MORRISSEY: IT'S THE SEALS OR ME
There's not going to be any Morrissey dates in Canada, not while Canada club seals to death. Mozzer ruefully admits his boycott is unlikely to bring Canada to heel:
"I fully realise that the absence of any Morrissey concerts in Canada is unlikely to bring the Canadian economy to its knees, but it is our small protest against this horrific slaughter - which is the largest slaughter of marine animal species found anywhere on the planet," the singer said. "The Canadian Prime Minister says the so-called 'cull' is economically and environmentally justified, but this is untrue.

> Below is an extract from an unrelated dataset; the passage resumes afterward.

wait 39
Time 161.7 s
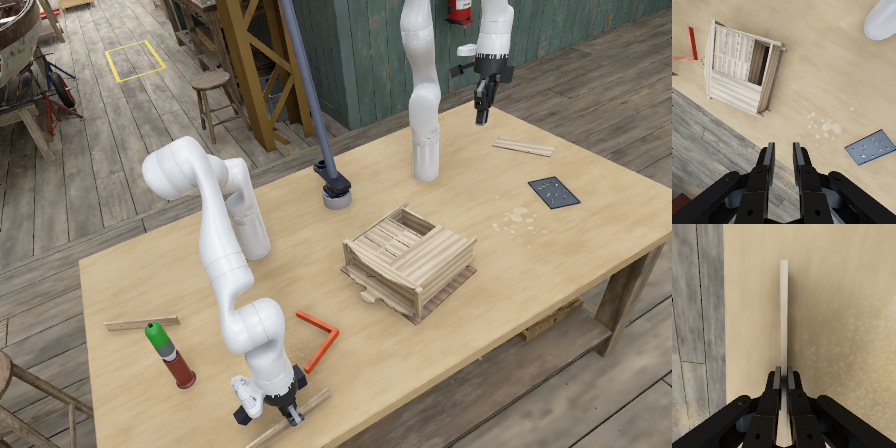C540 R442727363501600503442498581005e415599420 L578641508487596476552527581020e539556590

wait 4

The Canadian Prime Minister also states that the slaughter is necessary because it provides jobs for local communities, but this is an ignorant reason for allowing such barbaric and cruel slaughter of beings that are denied life simply because somebody somewhere might want to wear their skin. Construction of German gas chambers also provided work for someone - this is not a moral or sound reason for allowing suffering."
Ouch - going a little far to invoke the holocaust in this one, Mozzer: you're not the mayor of London.
Canada have raised the stakes by announcing plans to tomrent a couple of whales, bludgeoning a porpoise and booking Andy Rourke and Mike Joyce to play a state banquet.
1 comment:
Talking about himself in the third person now? We are not amused.